In Bre
v Aguirre, 2023 WL 8371981( S.D. Florida, 2023) the District Court denied the mothers Petition to have her minor child,
I.A.B., returned to her custody in Argentina.
In opposition to the petition, the Respondent argued in his motion
to dismiss and at the hearing that I.A.B. was born in the United States and
that a Parenting Plan established by the Eleventh Judicial Circuit in and for
Miami-Dade County established by mutual agreement that I.A.B.’s country of
habitual residence is the United States. Courts must consider the totality of
the circumstances in determining the habitual residence of a child for Hague
Convention purposes. Monasky v.
Taglieri,
140 S. Ct. 719, 729 (2020). “As best I can
determine, the concept of “habitual residence” [...] means the place where the
child in fact has been living for an extended period—unless that place was
never regarded as more than temporary or there is another place to which the
child has a strong attachment.” Id. at 734-35 (2020) (Alito, J., concurring). I.A.B. was born in Miami and lived here
with both parents until 2017, when the Petitioner moved to Argentina due to
immigration issues, bringing the child with her. The child did not hold
Argentine citizenship. In June 2021, the parties signed a Parenting Agreement,
under the terms of which it was agreed the child would live with the Petitioner
in Argentina until she was ten years old (January 2025), at which time she
would return to Miami, and the Respondent was allowed time sharing in Miami
during the extended summer and winter school breaks until that time. In
December 2022, the Petitioner allowed the Respondent to exercise his summer
visitation and allowed the paternal grandfather to take the child to Miami with
the understanding the child would be returned to Argentina in March 2023. The
grandfather returned to Argentina in March 2023 without the child, who remains
living in Miami with the Respondent.
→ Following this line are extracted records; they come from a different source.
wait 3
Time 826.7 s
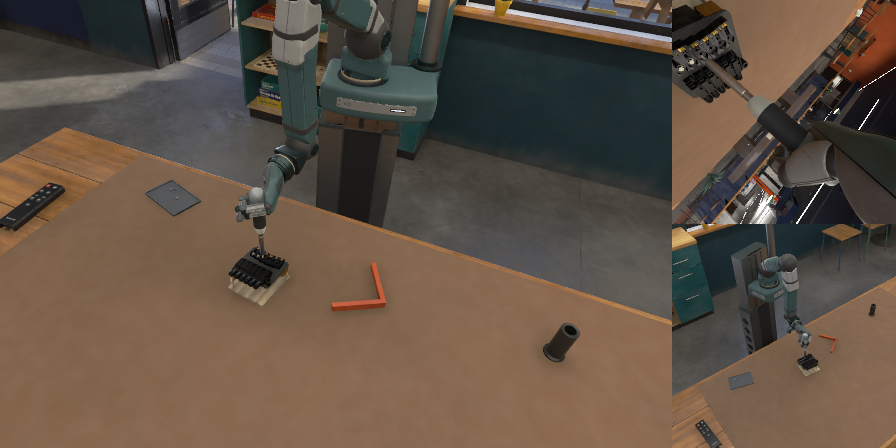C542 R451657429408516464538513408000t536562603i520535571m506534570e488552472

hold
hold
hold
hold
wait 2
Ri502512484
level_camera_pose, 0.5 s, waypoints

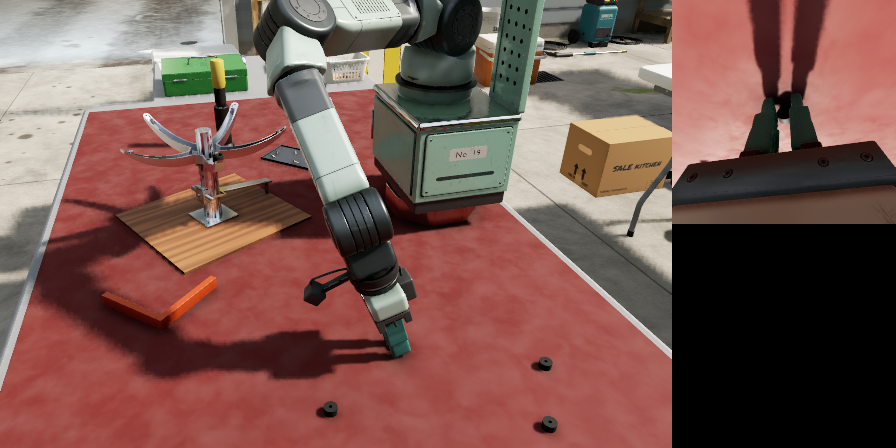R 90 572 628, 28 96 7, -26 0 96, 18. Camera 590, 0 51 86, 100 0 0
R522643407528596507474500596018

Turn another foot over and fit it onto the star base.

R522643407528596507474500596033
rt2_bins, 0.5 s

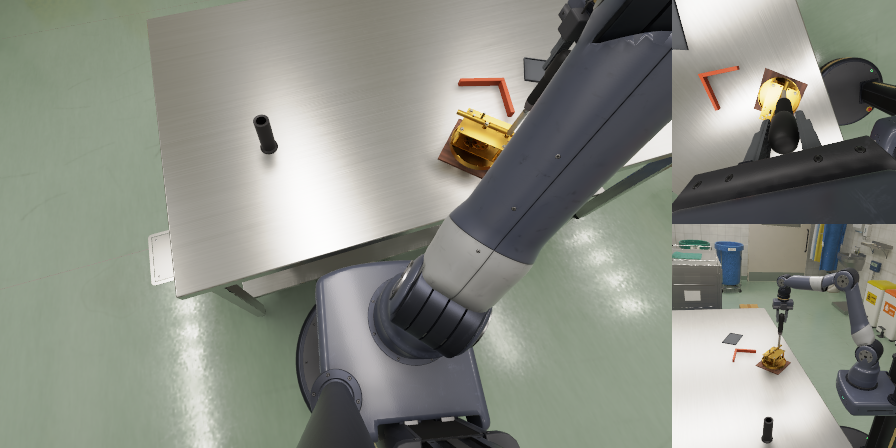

The Respondent told the Petitioner he did
not intend to return the child.
The Petitioner claimed that she was defrauded into signing the
Parenting Plan because she did not understand the contents of the document when
she signed it, and that the United States therefore should not be regarded as
the child’s habitual residence. The Court held that a person seeking to disavow
a contract based upon their claim of not being proficient in English must
establish more than lack of English proficiency to render the contract
unenforceable, such as fraud on the part of the other party. “[I]nability to
read in English will not preclude a person from entering into a binding
contract that he signs without reading.” “Unless one can show facts and
circumstances to demonstrate that he was prevented from reading the contract,
or that he was induced by statements of the other party to refrain from reading
the contract, it is binding. No party to a written contract in this state can
defend against its enforcement on the sole ground that he signed it without
reading it.” Federal courts have similarly found that inability to understand
English does not invalidate a contract.. The
Petitioner testified that she believed that the documents merely established
the Respondent’s paternity of the child and set forth the legal name of the
child agreed to by the parties. However, this subjective belief was
insufficient to establish that the Petitioner’s agreement was fraudulently
obtained. The Court therefore concluded that I.A.B.’s habitual residence was
the United States based upon the totality of the circumstances, including her
parents’ shared intentions as reflected in the Parenting Plan and Final
Judgment of Paternity and the child’s practical circumstances. Because the
child was currently present in the country of habitual residence, relief under
the Hague Convention was not available. See Hague Convention Preamble,
T.I.A.S. No. 11,670, at 4, 1343 U.N.T.S. 89, at 98.